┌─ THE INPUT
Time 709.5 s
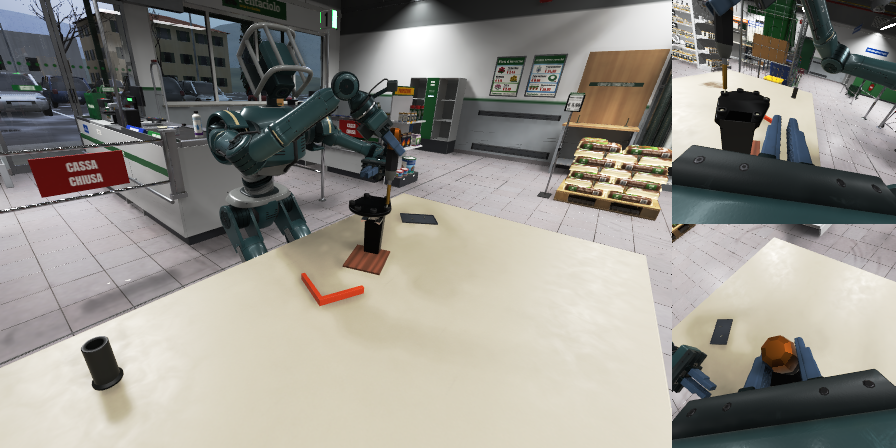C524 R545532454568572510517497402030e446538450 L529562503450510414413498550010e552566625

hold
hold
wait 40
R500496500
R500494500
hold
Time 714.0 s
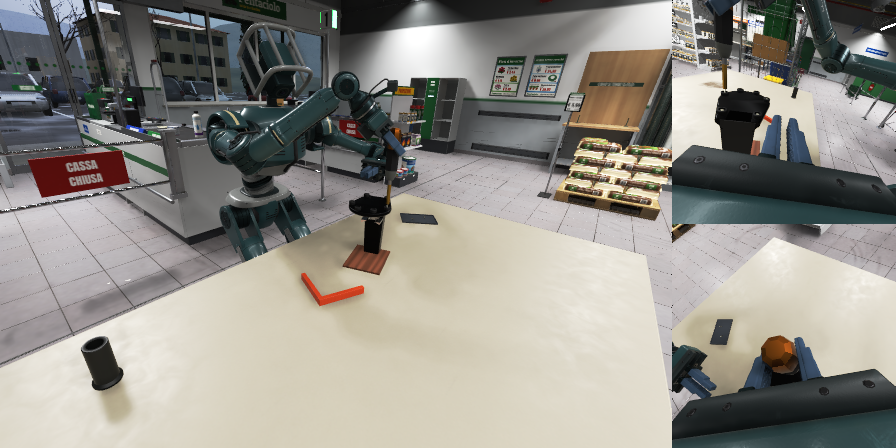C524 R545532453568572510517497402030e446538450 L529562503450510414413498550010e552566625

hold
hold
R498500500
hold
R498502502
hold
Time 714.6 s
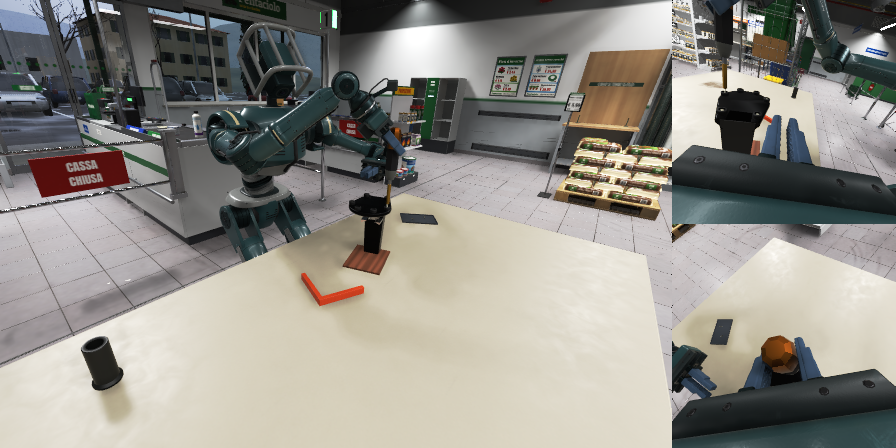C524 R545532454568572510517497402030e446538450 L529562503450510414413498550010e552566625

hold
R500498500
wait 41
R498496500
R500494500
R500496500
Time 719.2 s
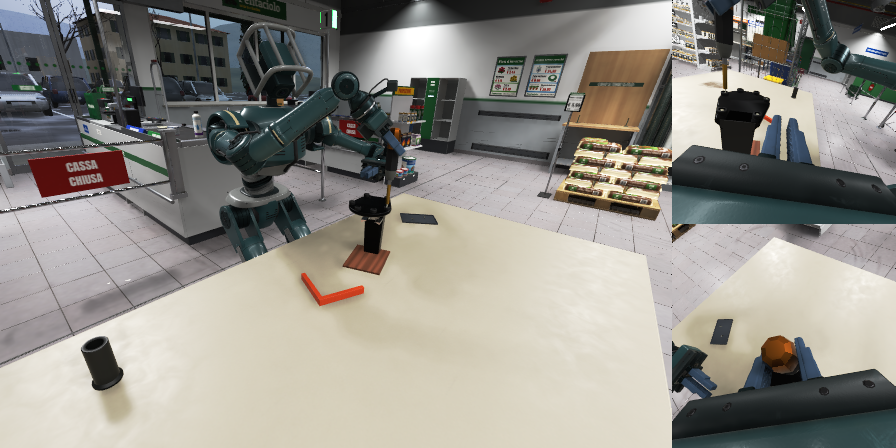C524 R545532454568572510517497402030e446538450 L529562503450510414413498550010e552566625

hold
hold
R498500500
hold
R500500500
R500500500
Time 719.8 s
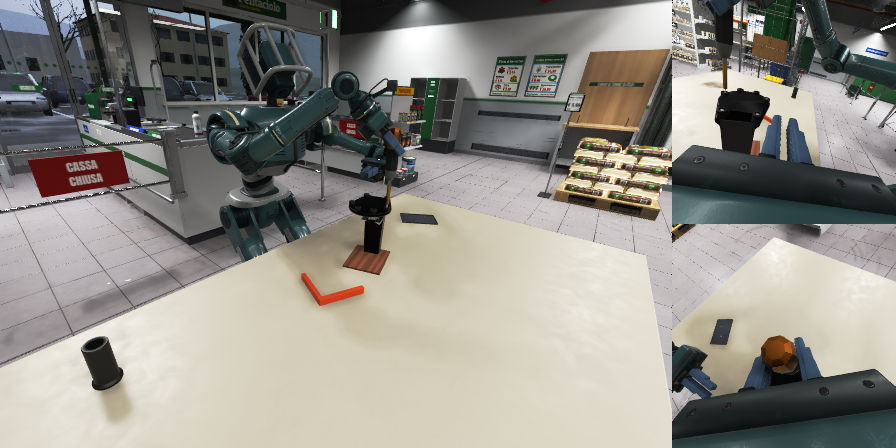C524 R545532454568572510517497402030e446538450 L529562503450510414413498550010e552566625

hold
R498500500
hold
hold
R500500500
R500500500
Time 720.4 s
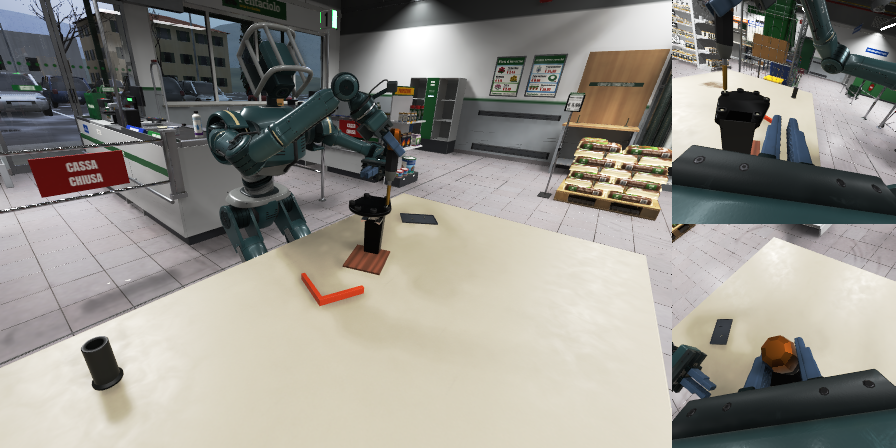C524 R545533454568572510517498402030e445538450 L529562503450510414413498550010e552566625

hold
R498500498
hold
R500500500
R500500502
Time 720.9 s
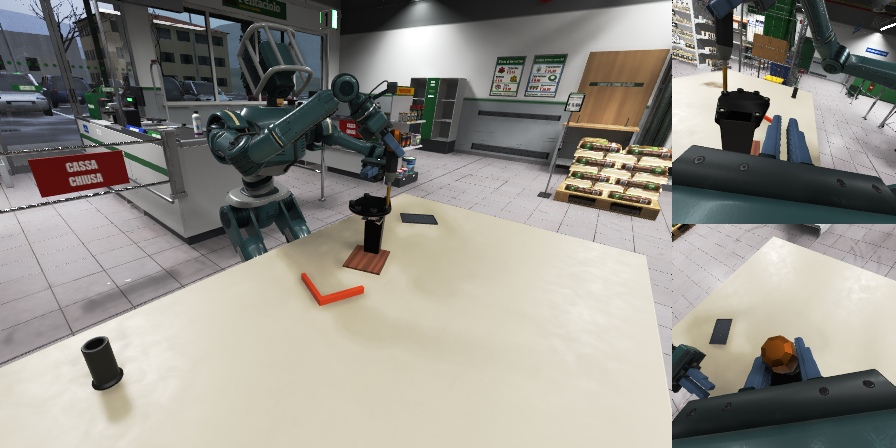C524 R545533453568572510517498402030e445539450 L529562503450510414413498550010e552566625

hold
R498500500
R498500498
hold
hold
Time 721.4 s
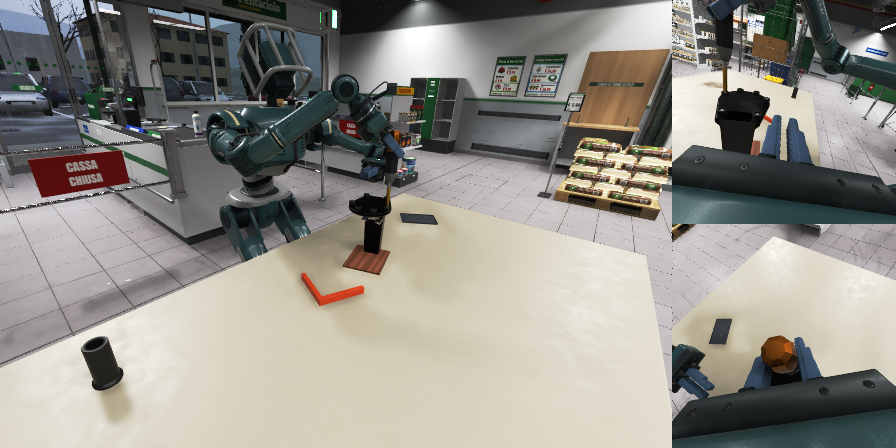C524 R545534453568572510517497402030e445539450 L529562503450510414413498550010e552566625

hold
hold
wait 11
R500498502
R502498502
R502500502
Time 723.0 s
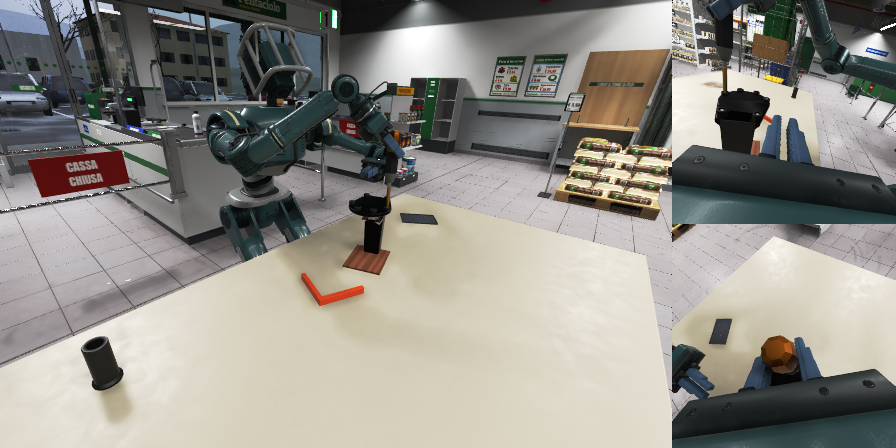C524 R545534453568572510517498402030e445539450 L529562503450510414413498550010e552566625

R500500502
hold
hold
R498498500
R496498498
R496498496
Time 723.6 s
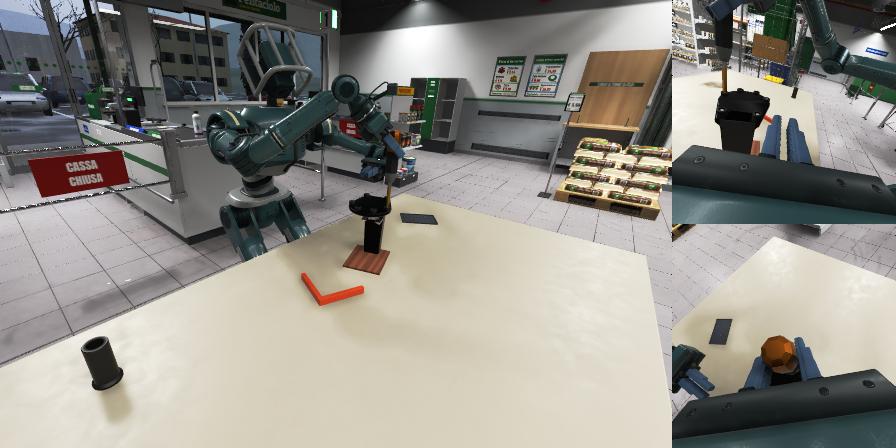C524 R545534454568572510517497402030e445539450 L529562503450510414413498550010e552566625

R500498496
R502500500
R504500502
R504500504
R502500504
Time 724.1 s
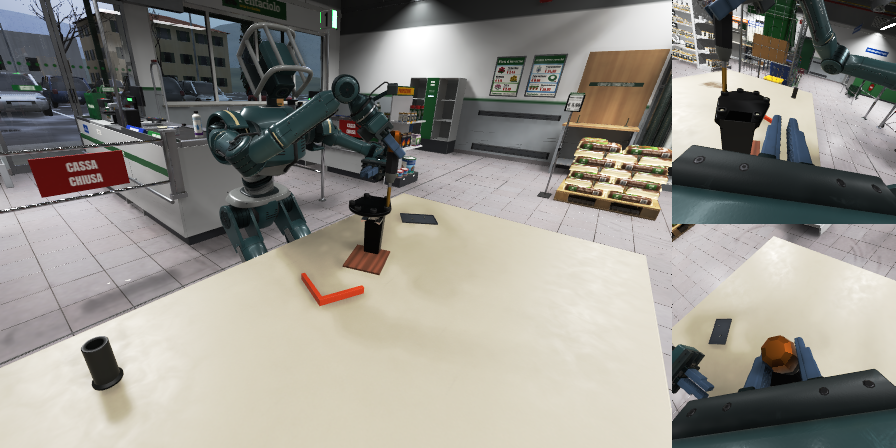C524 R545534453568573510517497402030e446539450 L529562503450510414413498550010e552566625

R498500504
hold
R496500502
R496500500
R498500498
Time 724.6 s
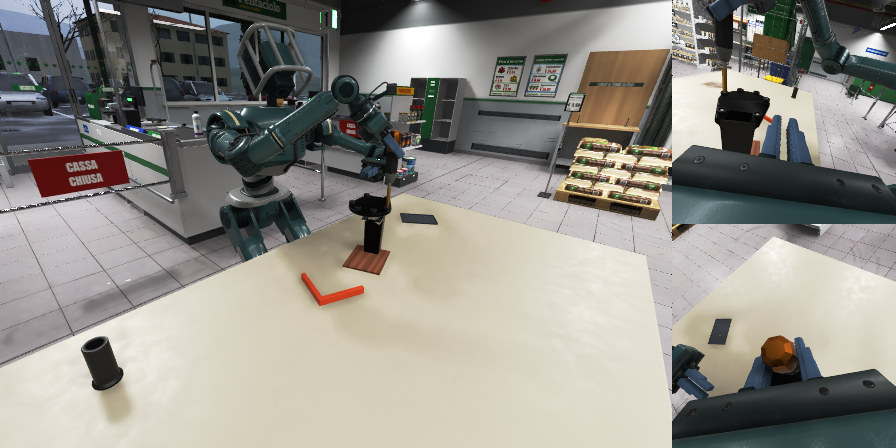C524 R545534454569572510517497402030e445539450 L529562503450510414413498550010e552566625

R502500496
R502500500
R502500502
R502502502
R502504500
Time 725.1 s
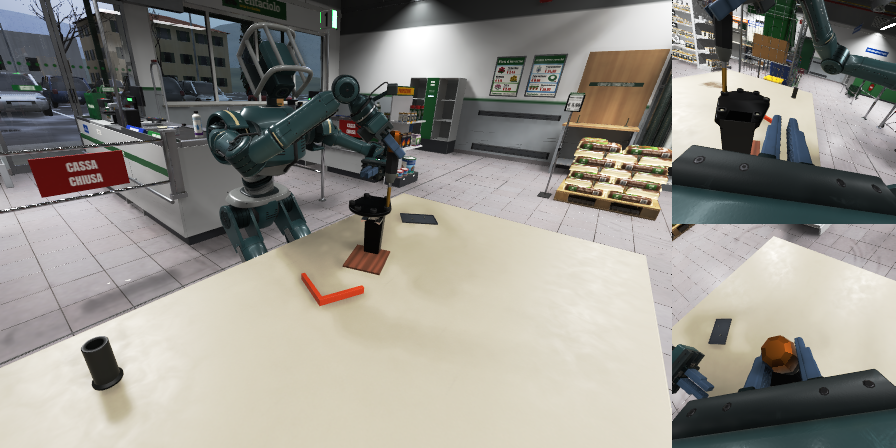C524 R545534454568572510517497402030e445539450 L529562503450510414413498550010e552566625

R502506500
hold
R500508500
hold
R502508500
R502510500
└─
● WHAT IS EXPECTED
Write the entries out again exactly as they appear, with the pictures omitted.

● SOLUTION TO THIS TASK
Time 709.5 s
C524 R545532454568572510517497402030e446538450 L529562503450510414413498550010e552566625

hold
hold
wait 40
R500496500
R500494500
hold
Time 714.0 s
C524 R545532453568572510517497402030e446538450 L529562503450510414413498550010e552566625

hold
hold
R498500500
hold
R498502502
hold
Time 714.6 s
C524 R545532454568572510517497402030e446538450 L529562503450510414413498550010e552566625

hold
R500498500
wait 41
R498496500
R500494500
R500496500
Time 719.2 s
C524 R545532454568572510517497402030e446538450 L529562503450510414413498550010e552566625

hold
hold
R498500500
hold
R500500500
R500500500
Time 719.8 s
C524 R545532454568572510517497402030e446538450 L529562503450510414413498550010e552566625

hold
R498500500
hold
hold
R500500500
R500500500
Time 720.4 s
C524 R545533454568572510517498402030e445538450 L529562503450510414413498550010e552566625

hold
R498500498
hold
R500500500
R500500502
Time 720.9 s
C524 R545533453568572510517498402030e445539450 L529562503450510414413498550010e552566625

hold
R498500500
R498500498
hold
hold
Time 721.4 s
C524 R545534453568572510517497402030e445539450 L529562503450510414413498550010e552566625

hold
hold
wait 11
R500498502
R502498502
R502500502
Time 723.0 s
C524 R545534453568572510517498402030e445539450 L529562503450510414413498550010e552566625

R500500502
hold
hold
R498498500
R496498498
R496498496
Time 723.6 s
C524 R545534454568572510517497402030e445539450 L529562503450510414413498550010e552566625

R500498496
R502500500
R504500502
R504500504
R502500504
Time 724.1 s
C524 R545534453568573510517497402030e446539450 L529562503450510414413498550010e552566625

R498500504
hold
R496500502
R496500500
R498500498
Time 724.6 s
C524 R545534454569572510517497402030e445539450 L529562503450510414413498550010e552566625

R502500496
R502500500
R502500502
R502502502
R502504500
Time 725.1 s
C524 R545534454568572510517497402030e445539450 L529562503450510414413498550010e552566625

R502506500
hold
R500508500
hold
R502508500
R502510500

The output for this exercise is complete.